Friday, June 3, 2011

MIC leader applauds 'colour-blind' DAP, PAS

The move by several opposition parties to field multiracial candidates in the next general election received support from an unlikely source – a MIC leader.

Commenting on the DAP, MIC publicity and communication chief S Vell Paari said the opposition party appointed a Malay and Indian as deputy chief ministers despite being accused of being a Chinese chauvinist outfit.

“Look at their success in Sarawak. It’s their multiracial approach that helped them in the state election,” he told FMT.

Vell Paari was commenting on MCA president Dr Chua Soi Lek’s statement that Malaysians should stop identifying themselves to the racial group they belong to and accept the multi-racial reality of the country.

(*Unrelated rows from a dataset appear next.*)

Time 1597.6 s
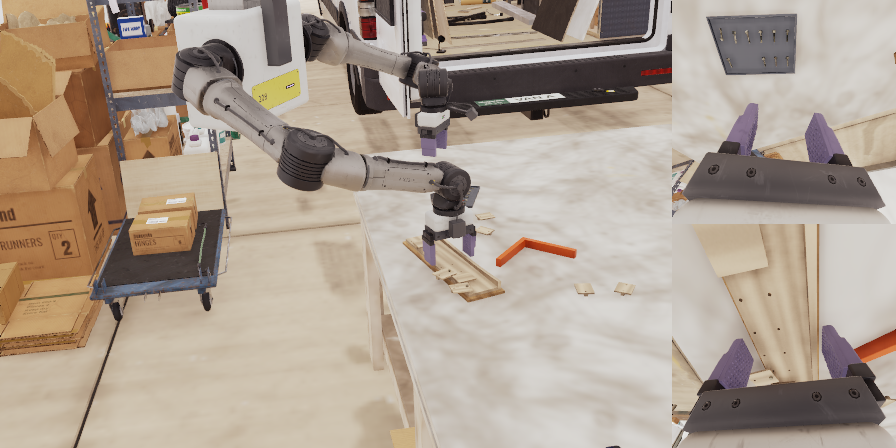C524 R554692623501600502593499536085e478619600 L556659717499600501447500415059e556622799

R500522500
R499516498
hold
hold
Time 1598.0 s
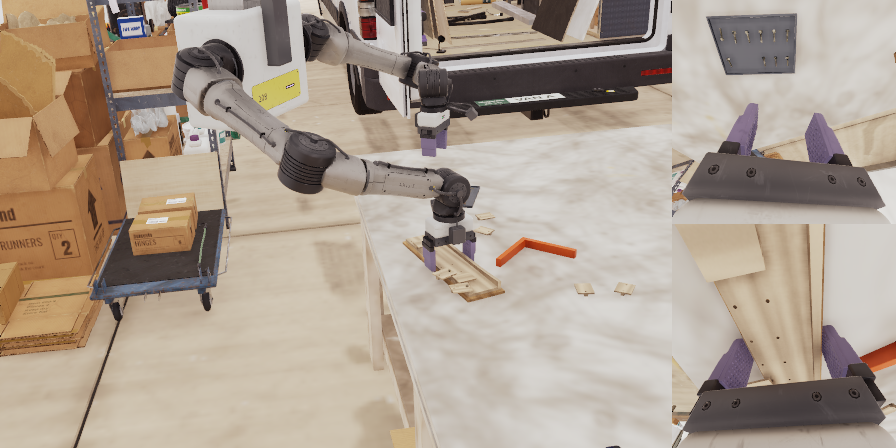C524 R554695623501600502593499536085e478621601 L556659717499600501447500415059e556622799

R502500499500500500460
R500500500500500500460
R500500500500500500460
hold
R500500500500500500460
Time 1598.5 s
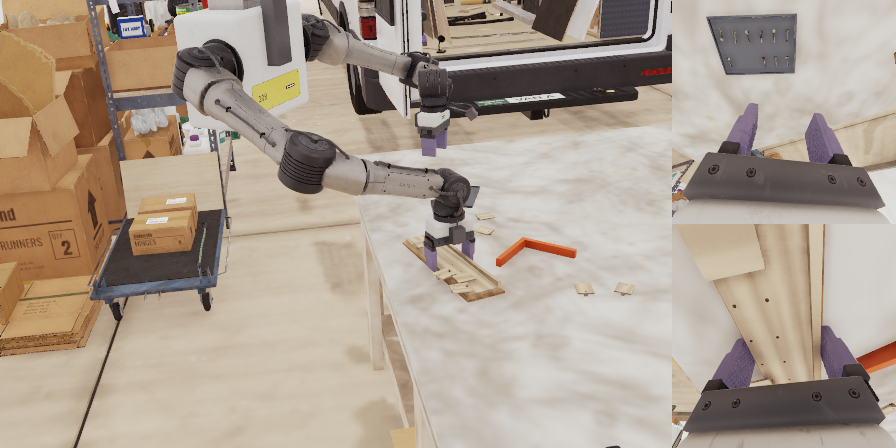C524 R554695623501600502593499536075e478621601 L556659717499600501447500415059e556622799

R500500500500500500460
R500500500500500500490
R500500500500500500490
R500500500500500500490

The MIC leader also said that it was not fair to criticise DAP for wanting to field more Malay candidates in the next general election.

On May 22, Umno vice-president Ahmad Zahid Hamidi said that DAP planned to field more Malay candidates, especially in Negri Sembilan, Malacca and Perak.

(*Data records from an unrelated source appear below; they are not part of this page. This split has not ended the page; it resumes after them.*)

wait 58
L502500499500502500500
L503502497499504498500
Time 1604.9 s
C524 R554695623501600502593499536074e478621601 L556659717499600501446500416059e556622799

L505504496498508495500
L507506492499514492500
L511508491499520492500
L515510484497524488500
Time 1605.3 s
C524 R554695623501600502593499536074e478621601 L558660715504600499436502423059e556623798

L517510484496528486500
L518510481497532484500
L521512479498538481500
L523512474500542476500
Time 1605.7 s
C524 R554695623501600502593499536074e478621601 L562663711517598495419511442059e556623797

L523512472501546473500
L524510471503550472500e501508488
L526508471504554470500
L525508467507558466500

Ahmad Zahid, who is also defence minister, said this was to accommodate DAP’s move to install their own party member as the mentri besar of those states.

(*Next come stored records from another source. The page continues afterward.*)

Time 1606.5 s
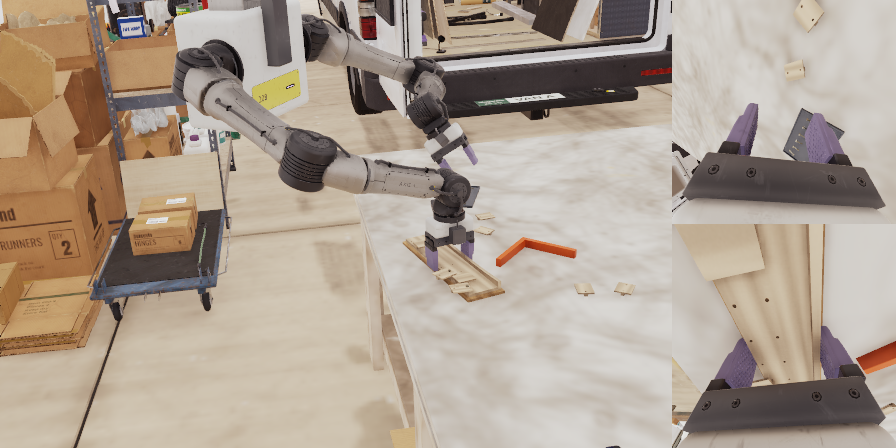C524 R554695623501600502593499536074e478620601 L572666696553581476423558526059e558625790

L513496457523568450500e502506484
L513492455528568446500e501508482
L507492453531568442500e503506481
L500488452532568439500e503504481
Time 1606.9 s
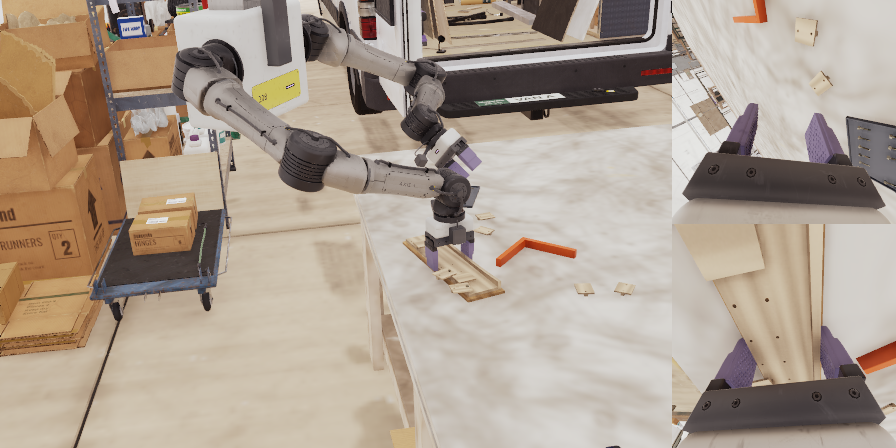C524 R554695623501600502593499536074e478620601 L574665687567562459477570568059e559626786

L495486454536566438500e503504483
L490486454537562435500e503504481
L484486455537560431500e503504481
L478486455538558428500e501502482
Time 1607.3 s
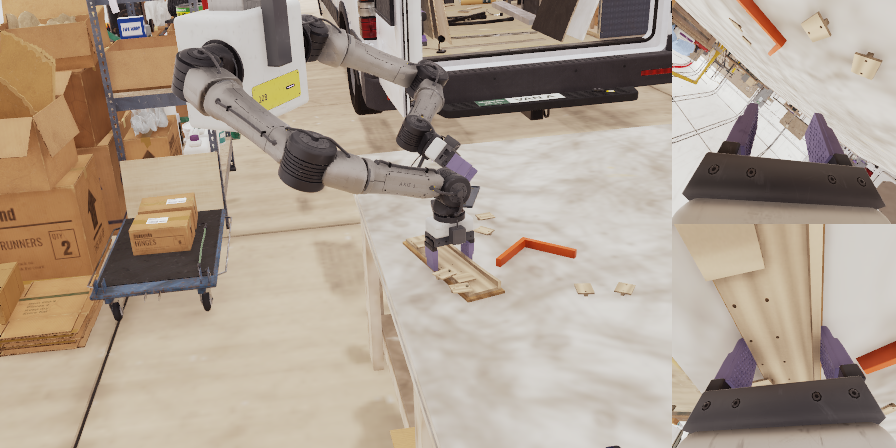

Following this, Deputy Prime Minister Muhyiddin Yassin called upon the Malays to be wary of DAP’s plan, claiming that it was a ploy to shore up Malay support.

‘The youth are different’

However, Vell Paari said this was not the first time DAP would be fielding Malay candidates.

“Besides, is it a crime for DAP to field more Malay candidates? Despite being labelled as a chauvinist party, a lot of Malays are warming up to DAP and its ideology. So where does the problem lie?” he asked.

The MIC leader also commended PAS for opening its doors to more non-Muslims by setting up a non-Muslim wing.

“Even the so-called extremist party has embraced its non-Muslims brothers knowing multi-racialim is the way forward in Malaysia,” he said.

Vell Paari, who is also MIC central working committee member, reminded politicians that voters now, especially the younger generation, were living in a globalised world and do not view things along racial lines.

“When I was 17 or 18, I was catching fish in the drain and racing bicycles. Youths of the same age now talk about national issues with friends from all over the globe via Facebook and Twitter,” he said.

He added that politicians could no longer fish for votes, especially among youths, by merely giving them goodies during polls.

“Youngsters now are intellectual. You must approach them with wisdom, not hate policies,” he said.